"No, I haven't," was Roger's firm reply. "It was you who were so cross. I couldn't tell you anything. I say! you do know how to stick pins into people!"

But he took up her hand and kissed it as he spoke.

Daphne allowed it. Her breast heaved as the storm departed. And she looked so charming, so soft, so desirable, as she sat there in her white dress, with her great tear-washed eyes and fluttering breath, that the youth was really touched and carried off his feet; and the rest of his task was quite easy. All the familiar things that had to be said were said, and with all the proper emphasis and spirit. He played his part, the spring woods played theirs, and Daphne, worn out by emotion and conquered by passion, gradually betrayed herself wholly. And so much at least may be said to the man's credit that there were certainly moments in the half-hour between them when, amid the rush of talk, laughter, and caresses, that conscience which he owed so greatly to the exertions of "my tutor" pricked him not a little.

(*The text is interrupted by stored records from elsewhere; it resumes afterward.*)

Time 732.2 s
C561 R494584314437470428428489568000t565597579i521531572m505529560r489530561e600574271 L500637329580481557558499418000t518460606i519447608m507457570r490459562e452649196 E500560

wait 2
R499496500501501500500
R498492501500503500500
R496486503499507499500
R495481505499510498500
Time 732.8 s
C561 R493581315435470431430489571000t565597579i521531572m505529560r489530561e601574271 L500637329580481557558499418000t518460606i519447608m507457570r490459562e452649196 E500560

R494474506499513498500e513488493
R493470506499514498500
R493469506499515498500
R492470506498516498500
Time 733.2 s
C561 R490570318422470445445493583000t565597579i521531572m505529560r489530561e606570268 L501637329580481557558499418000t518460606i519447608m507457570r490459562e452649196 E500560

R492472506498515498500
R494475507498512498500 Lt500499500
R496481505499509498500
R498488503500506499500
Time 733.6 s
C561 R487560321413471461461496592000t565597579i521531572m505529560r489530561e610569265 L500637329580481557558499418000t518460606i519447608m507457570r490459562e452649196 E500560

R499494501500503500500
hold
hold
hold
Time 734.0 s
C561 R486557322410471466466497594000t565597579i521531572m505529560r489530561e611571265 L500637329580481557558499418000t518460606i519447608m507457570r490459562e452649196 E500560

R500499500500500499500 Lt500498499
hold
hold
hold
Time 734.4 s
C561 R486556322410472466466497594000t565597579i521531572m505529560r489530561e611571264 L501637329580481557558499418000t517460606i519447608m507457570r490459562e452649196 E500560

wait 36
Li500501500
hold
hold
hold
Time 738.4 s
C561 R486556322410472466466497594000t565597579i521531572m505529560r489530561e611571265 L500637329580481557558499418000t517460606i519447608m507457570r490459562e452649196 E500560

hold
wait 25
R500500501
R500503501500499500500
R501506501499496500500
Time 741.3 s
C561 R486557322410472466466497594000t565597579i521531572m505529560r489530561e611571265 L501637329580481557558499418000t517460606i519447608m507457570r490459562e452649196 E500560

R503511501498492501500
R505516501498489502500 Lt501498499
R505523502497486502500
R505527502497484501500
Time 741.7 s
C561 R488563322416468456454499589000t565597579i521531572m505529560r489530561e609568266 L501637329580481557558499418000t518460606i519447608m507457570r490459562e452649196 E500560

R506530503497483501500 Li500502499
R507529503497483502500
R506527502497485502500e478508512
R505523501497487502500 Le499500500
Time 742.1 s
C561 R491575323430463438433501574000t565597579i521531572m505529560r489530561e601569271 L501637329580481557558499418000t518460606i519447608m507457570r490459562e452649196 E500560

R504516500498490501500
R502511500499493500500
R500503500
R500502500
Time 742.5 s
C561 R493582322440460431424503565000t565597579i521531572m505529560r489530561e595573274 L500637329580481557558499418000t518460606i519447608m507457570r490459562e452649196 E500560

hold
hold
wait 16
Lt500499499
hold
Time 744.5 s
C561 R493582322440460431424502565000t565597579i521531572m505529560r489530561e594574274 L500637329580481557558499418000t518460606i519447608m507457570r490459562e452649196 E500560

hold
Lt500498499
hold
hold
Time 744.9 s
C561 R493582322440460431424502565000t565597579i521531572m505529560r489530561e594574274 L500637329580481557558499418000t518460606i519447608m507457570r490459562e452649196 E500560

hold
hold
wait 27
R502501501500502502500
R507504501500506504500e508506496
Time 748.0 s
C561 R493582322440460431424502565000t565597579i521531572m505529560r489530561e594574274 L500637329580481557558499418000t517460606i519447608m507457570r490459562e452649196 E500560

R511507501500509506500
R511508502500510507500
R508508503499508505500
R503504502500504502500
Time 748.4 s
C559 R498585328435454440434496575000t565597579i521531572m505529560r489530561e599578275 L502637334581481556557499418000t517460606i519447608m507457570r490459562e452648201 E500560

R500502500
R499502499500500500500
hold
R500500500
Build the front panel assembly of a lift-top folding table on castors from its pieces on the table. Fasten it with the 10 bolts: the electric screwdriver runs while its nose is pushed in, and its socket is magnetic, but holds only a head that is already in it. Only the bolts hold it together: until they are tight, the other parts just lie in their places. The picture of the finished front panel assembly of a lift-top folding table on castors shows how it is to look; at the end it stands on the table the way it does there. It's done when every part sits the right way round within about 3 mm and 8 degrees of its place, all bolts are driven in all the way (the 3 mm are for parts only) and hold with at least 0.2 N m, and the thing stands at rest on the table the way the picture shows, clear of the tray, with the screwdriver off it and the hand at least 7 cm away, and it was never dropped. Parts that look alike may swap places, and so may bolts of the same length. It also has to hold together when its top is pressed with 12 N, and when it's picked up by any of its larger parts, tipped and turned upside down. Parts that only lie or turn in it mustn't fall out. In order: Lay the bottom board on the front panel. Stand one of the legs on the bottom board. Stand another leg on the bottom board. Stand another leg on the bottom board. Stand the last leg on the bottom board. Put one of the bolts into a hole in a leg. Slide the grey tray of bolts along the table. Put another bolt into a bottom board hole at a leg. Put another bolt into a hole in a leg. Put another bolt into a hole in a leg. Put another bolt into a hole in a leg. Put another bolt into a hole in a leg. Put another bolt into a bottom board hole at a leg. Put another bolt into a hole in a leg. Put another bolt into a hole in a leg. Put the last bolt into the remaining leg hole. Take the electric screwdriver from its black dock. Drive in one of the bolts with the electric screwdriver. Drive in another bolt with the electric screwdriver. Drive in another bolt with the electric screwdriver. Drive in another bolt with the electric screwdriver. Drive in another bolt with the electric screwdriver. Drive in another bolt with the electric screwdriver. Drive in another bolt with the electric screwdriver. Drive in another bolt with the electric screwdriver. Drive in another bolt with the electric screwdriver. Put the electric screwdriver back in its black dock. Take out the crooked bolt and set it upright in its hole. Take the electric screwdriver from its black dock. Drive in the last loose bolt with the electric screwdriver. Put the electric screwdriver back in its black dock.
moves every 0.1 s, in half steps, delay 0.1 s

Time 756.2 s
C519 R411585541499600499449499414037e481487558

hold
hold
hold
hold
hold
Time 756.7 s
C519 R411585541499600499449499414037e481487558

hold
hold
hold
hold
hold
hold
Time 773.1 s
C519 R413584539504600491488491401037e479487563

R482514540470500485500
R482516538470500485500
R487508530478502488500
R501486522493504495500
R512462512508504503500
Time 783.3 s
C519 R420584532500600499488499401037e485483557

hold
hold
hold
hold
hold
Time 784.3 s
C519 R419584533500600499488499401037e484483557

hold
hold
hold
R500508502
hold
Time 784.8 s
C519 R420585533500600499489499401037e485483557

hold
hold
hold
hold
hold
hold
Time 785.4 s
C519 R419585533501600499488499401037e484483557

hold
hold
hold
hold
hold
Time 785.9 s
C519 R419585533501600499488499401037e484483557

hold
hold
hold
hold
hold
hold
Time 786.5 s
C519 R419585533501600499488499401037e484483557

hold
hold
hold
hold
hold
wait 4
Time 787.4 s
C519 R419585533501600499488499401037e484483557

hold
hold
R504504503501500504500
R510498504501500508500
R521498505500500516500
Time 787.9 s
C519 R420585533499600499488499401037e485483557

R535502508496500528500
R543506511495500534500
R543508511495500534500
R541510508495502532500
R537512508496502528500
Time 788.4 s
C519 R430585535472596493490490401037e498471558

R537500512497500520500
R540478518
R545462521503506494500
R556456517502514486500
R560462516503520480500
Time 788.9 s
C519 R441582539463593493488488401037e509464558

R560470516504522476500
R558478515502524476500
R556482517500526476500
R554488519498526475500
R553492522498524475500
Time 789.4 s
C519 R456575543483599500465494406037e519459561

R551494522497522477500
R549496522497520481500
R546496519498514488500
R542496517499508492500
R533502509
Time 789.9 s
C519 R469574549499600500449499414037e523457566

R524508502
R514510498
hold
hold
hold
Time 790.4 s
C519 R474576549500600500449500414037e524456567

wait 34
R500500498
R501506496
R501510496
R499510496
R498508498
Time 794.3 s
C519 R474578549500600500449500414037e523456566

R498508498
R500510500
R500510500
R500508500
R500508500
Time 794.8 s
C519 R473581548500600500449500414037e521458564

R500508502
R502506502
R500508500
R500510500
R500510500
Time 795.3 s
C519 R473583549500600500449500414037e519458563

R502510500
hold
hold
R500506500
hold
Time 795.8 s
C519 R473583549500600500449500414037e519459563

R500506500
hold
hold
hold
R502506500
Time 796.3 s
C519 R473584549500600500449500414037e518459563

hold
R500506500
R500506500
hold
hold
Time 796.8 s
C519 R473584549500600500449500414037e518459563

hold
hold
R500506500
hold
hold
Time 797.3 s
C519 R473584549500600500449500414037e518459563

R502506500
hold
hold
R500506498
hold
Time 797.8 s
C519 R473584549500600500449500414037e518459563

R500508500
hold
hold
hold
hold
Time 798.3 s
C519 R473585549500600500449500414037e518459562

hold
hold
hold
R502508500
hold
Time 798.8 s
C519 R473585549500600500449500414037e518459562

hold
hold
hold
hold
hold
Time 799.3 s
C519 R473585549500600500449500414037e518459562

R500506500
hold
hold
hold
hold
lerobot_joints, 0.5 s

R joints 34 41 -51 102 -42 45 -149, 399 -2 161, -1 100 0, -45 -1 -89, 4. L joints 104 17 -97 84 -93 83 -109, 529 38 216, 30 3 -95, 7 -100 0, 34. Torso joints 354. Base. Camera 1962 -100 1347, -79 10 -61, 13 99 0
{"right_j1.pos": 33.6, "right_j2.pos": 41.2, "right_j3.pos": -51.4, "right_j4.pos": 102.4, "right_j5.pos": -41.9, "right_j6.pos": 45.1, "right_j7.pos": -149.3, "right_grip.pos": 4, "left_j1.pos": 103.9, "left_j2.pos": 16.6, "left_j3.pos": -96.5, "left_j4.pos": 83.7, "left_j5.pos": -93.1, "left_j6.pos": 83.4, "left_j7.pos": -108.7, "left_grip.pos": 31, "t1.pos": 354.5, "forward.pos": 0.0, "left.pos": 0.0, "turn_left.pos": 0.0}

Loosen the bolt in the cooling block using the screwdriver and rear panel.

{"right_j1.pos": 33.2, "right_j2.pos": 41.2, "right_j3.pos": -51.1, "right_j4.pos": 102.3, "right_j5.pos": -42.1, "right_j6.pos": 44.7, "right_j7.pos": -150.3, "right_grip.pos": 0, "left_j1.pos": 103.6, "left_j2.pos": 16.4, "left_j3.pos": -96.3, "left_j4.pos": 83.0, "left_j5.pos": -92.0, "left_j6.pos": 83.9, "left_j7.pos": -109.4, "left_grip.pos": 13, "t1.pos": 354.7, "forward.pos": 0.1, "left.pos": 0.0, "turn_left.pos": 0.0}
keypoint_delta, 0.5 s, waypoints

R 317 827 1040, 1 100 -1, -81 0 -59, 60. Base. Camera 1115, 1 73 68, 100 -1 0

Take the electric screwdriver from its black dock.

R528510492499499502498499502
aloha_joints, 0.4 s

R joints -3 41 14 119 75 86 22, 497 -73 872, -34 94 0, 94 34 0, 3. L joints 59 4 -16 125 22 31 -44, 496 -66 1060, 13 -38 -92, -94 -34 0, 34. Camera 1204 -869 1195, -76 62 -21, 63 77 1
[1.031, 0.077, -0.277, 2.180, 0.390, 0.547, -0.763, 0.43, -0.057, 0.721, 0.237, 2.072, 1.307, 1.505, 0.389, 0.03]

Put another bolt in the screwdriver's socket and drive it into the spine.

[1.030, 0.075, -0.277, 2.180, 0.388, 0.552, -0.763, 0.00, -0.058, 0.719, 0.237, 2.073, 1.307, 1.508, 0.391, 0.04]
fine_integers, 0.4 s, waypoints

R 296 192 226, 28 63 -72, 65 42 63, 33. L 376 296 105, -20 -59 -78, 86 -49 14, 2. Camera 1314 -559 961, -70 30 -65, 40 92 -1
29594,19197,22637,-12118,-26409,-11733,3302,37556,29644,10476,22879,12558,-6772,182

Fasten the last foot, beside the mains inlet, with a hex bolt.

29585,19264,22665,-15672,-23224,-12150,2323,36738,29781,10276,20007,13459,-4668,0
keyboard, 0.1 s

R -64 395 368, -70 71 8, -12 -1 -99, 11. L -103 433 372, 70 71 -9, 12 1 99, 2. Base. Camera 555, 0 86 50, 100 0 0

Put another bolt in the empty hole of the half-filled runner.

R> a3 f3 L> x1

After losing themselves deliberately in the woods, they strolled back to join the rest of the party. The sounds of conversation were already audible through the trees in front of them, when they saw Mrs. Verrier coming towards them. She was walking alone and did not perceive them. Her eyes were raised and fixed, as though on some sight in front of them. The bitterness, the anguish, one might almost call it, of her expression, the horror in the eyes, as of one ghost-led, ghost-driven, drew an exclamation from Roger.

"There's Mrs. Verrier! Why, how ill she looks!"

Daphne paused, gazed, and shrank. She drew him aside through the trees.

"Let's go another way. Madeleine's often strange." And with a superstitious pang she wished that Madeleine Verrier's face had not been the first to meet her in this hour of her betrothal.